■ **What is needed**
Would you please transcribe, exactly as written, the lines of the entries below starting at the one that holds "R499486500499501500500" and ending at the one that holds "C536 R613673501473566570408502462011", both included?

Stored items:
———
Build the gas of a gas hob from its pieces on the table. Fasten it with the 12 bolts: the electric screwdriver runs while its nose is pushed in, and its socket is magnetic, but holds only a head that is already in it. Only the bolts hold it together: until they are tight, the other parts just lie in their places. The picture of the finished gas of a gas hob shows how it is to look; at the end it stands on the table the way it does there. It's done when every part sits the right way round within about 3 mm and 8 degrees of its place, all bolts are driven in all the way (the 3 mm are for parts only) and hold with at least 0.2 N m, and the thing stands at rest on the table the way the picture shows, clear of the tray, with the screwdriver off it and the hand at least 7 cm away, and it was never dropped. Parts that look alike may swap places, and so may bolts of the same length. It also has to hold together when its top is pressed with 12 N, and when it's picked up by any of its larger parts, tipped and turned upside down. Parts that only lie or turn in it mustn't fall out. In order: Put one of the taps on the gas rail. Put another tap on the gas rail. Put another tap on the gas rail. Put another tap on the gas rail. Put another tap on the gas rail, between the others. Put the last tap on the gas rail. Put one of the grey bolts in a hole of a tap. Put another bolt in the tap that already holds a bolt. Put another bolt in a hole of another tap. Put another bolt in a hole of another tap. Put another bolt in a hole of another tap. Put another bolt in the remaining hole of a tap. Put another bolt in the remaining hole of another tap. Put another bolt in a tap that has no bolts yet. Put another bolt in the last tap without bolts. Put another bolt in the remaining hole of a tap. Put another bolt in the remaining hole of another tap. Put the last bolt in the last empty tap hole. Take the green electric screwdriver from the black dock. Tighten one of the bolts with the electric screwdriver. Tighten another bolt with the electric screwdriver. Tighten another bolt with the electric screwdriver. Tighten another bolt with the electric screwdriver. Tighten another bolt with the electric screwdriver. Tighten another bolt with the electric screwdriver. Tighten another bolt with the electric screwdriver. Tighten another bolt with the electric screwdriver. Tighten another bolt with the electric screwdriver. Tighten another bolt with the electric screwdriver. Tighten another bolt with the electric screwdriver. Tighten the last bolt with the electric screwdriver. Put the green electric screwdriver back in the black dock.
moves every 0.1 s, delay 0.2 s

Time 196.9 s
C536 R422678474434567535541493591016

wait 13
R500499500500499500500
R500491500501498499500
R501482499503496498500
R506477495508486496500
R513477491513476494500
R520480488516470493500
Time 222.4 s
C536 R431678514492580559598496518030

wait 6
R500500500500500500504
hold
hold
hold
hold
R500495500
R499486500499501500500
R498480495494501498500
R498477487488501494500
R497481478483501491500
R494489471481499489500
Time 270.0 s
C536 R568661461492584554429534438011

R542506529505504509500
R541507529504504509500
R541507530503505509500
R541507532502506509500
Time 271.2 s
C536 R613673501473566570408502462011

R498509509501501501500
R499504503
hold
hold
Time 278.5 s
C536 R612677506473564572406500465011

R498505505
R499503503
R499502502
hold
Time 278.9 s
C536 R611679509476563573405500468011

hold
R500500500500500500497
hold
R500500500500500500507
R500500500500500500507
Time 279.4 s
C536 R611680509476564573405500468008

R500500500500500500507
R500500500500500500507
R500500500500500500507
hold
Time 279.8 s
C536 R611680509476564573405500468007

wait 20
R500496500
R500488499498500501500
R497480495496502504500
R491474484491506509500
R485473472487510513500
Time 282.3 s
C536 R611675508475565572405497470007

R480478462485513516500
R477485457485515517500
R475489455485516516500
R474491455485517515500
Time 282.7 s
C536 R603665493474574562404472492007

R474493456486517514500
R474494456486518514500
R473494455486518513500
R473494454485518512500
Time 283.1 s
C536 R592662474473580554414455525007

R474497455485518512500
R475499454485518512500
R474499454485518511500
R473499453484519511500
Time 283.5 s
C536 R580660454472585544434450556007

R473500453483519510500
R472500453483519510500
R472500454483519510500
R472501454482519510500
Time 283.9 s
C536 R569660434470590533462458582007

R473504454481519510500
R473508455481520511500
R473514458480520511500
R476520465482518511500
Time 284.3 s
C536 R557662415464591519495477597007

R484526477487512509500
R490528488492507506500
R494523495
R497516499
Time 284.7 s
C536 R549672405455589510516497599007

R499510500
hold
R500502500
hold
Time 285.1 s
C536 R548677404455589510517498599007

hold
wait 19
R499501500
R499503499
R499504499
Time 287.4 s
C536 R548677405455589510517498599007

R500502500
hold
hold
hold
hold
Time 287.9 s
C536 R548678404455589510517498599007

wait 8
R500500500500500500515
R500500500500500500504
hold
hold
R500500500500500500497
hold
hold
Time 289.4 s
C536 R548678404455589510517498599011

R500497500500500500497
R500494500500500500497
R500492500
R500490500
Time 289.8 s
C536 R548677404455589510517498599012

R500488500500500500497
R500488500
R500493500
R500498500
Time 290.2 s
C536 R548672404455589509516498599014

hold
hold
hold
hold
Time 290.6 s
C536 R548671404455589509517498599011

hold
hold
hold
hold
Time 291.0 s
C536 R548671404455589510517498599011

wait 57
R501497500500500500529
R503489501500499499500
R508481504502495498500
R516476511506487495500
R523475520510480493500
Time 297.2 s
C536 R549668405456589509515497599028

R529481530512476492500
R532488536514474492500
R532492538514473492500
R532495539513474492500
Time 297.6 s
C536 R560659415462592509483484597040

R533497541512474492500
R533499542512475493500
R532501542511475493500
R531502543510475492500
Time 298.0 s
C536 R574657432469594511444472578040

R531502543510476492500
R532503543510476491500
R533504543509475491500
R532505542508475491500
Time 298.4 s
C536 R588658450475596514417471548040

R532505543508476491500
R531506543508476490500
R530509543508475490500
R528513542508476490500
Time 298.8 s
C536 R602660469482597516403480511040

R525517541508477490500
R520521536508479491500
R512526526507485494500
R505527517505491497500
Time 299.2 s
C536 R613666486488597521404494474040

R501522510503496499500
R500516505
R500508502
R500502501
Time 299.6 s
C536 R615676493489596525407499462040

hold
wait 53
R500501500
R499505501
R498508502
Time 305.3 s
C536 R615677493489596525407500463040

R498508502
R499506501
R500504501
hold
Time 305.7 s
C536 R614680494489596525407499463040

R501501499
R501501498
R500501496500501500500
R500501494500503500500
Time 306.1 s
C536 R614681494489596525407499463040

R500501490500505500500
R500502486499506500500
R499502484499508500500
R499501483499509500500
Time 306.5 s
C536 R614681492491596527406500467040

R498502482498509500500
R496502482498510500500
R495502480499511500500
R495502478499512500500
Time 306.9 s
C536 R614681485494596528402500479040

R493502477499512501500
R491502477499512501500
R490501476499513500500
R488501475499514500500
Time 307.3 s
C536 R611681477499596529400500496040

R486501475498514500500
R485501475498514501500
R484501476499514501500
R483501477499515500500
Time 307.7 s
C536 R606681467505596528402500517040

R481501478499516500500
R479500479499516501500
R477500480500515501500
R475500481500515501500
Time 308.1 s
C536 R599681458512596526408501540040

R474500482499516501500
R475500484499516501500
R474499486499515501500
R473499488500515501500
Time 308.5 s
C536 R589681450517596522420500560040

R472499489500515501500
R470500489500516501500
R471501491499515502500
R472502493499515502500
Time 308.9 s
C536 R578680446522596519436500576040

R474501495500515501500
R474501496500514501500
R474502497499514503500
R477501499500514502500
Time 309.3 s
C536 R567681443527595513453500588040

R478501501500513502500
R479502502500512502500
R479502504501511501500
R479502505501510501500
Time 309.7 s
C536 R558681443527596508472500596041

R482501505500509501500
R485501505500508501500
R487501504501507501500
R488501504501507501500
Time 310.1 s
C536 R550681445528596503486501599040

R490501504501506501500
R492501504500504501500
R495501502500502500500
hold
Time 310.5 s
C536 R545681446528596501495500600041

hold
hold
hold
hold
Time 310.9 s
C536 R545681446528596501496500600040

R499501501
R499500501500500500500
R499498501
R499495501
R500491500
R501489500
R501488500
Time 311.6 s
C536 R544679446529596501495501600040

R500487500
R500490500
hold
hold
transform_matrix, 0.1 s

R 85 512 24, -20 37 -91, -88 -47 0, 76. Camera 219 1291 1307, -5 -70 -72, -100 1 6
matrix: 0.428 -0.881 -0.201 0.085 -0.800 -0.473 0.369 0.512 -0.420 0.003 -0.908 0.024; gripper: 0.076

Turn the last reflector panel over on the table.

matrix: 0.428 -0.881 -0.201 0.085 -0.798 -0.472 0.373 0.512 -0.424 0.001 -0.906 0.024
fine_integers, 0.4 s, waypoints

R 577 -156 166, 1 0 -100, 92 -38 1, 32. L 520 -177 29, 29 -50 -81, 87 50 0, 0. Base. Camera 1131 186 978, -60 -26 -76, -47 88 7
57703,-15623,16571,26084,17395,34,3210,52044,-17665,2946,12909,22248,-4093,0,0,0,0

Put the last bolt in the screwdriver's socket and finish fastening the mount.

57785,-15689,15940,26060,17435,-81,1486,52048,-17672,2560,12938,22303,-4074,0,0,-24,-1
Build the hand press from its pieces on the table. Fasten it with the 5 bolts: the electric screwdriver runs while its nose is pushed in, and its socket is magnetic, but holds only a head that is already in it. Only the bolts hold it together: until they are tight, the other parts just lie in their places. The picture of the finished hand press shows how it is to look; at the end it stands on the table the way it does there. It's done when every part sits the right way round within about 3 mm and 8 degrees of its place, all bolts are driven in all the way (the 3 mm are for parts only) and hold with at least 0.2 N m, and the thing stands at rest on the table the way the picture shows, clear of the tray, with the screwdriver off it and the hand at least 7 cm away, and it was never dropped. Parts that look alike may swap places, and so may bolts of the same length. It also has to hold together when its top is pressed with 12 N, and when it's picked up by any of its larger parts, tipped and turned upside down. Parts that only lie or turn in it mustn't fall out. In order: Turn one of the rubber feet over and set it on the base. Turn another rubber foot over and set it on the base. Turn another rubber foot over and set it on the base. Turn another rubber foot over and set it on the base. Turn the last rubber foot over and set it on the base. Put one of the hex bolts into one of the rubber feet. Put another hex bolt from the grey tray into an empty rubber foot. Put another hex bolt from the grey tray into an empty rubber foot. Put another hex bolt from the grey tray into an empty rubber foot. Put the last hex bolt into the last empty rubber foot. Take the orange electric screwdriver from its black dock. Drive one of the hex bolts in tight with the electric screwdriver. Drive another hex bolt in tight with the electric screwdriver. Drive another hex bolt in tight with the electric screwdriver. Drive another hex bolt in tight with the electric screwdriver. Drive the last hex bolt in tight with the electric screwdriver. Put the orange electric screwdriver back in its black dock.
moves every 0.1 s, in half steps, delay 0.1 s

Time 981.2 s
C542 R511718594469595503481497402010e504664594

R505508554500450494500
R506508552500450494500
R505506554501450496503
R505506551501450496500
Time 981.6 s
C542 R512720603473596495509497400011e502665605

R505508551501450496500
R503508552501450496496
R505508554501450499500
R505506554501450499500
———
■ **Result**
R499486500499501500500
R498480495494501498500
R498477487488501494500
R497481478483501491500
R494489471481499489500
Time 270.0 s
C536 R568661461492584554429534438011

R542506529505504509500
R541507529504504509500
R541507530503505509500
R541507532502506509500
Time 271.2 s
C536 R613673501473566570408502462011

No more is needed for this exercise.